Are you tired of the Uffizi? Come with me, for a few minutes, before we go, into the Hall of Niobe. Words fail me to relate with what mingled emotions of sympathy, distress and delight we children used to haunt this hall, and examine each sculptured form in turn. The story goes that Niobe incurred the displeasure of Diana and Apollo, who wreaked their vengeance upon the mother by killing her fourteen children. At the head of the hall stands Niobe, convulsed with grief, vainly imploring the angry brother and sister to show compassion, and at the same time protecting the youngest child, who is clinging to her. But we feel that both intercession and protection will be in vain. On the other side of the hall are her sons and daughters. Some already pierced with arrows, stiff in death; some in the attitude of flight, some staggering to the ground. It is an easy matter for the imagination to picture the supreme moment when, bereft of all her children, the mother’s heart breaks, and she is turned to stone. The legend relates that that stone wept tears. Nor was it a difficult matter for me to take this on faith. What is more, many is the time I have planted myself before the very marble Niobe in the Uffizi, firmly expecting to see the tears flow down her cheeks.

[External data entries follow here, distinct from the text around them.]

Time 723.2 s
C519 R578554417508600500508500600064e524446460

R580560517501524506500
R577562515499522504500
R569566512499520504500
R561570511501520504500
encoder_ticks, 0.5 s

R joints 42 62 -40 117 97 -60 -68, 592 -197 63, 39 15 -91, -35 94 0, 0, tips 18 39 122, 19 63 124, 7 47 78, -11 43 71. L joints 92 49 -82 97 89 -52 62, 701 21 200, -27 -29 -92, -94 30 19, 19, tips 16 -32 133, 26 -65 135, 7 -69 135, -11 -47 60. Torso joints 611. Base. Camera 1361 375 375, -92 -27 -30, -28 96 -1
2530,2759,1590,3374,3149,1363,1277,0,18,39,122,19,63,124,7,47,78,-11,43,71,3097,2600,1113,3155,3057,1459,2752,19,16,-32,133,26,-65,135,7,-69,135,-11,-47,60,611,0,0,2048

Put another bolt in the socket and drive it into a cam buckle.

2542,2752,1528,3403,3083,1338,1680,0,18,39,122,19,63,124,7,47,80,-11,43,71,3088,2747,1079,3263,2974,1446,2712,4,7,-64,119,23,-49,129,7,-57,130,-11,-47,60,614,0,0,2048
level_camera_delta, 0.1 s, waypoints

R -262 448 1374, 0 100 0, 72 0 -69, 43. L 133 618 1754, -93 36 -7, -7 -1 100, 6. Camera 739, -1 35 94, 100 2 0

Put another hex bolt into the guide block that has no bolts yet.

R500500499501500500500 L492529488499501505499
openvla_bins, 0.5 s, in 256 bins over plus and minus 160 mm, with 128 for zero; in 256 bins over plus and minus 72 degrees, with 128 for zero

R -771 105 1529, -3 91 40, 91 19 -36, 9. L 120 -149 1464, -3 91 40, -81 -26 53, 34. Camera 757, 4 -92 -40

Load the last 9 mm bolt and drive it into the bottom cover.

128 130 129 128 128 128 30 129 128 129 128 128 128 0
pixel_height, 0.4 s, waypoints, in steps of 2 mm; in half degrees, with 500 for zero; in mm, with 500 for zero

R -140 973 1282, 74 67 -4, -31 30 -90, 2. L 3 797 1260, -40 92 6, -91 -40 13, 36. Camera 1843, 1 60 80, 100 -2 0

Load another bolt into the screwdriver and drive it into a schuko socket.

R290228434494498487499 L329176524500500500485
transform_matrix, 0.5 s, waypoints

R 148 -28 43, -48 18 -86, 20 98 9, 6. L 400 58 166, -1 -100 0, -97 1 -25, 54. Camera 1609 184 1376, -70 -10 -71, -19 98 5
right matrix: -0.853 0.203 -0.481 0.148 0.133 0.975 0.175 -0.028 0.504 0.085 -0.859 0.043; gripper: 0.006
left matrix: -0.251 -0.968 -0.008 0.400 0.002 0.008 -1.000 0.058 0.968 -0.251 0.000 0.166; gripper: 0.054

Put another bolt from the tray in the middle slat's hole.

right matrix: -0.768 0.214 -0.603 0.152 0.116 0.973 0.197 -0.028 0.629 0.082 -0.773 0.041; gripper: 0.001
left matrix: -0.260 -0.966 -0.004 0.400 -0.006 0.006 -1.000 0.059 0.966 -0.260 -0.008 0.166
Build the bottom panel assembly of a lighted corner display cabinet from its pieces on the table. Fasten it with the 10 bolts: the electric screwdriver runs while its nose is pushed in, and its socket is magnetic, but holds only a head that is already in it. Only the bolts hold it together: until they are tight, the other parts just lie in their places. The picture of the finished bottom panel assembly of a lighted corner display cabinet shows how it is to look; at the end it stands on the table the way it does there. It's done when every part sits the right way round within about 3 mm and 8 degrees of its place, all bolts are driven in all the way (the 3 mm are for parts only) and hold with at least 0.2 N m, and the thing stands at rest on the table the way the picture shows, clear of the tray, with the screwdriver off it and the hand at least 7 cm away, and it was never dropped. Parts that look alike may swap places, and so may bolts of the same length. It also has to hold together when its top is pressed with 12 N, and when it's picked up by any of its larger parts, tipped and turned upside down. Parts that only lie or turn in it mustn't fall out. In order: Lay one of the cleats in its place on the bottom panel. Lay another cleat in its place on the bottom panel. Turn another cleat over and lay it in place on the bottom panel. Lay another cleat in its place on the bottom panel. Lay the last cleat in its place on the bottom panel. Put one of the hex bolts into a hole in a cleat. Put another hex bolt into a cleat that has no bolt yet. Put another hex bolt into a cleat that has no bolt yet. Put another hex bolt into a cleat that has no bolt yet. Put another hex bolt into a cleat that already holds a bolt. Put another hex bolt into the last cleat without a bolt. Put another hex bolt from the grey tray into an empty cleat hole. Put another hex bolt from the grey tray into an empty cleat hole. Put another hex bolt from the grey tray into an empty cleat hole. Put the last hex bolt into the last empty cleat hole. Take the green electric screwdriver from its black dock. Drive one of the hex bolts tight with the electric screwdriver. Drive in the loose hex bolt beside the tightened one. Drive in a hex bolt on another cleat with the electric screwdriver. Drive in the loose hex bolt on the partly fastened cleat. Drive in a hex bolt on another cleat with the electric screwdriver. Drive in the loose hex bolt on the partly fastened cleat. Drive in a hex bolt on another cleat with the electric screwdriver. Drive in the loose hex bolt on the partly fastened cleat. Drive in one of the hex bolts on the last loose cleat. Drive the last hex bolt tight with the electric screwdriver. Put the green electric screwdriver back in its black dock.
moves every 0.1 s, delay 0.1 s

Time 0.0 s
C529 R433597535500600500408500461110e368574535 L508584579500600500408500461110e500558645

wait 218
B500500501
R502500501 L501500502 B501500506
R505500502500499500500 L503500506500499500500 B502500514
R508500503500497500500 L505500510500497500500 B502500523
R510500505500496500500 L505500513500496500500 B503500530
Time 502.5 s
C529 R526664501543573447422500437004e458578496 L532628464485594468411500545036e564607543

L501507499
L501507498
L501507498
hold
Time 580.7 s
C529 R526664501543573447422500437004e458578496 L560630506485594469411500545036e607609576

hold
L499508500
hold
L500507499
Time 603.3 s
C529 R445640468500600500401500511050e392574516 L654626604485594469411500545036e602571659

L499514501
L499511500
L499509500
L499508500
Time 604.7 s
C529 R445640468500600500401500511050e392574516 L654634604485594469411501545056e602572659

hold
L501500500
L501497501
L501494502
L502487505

La Fornarina of the Uffizi, at Florence.

So we come out upon the streets of Florence again. Fair Florence, the narrow Arno dividing her, the purple Appennines shutting her in the Arno’s fertile valley. Flower-women stop us on the streets, and offer us flowers. Flower-women who are not as pretty as they are wont to be at fancy-dress parties; they are apt to be heavy and middle-aged, in fact, one of them, the handsomest of the band, has a scar on her face, and a tinge of romance attached to her name. It is whispered about that her lover’s dagger inflicted the scar, in a fit of jealousy. Once I myself saw a look flash into her eyes, when something was said to offend her by a passer-by on the street, which suggested the idea that she might have used her dagger in return. It was the look of a tiger aroused. And after that I never quite lost sight of the smothered fire in those black eyes of hers.

I used to wonder why I saw so few pretty faces in Florence. Moreover, how lovely the American ladies always looked in contrast with the swarthy, heavy Tuscan women. As a rule, that is. Of course, there were plain Americans and handsome Tuscans; but our countrywomen certainly bear off the palm for delicacy of feature and coloring. Still, the Tuscan peasant-girls make a fine show, with their broad flats of Leghorn straw; and when they are married they are invariably adorned with strings of Roman pearls about their necks. So many rows of pearls counts for so much worldly wealth.

I stroll on, stopping to look in at the picture stores, or coming to an enraptured pause before a cellar-way piled up with rare and fragrant flowers, such as one sees seldom out of Florence—the City of Flowers.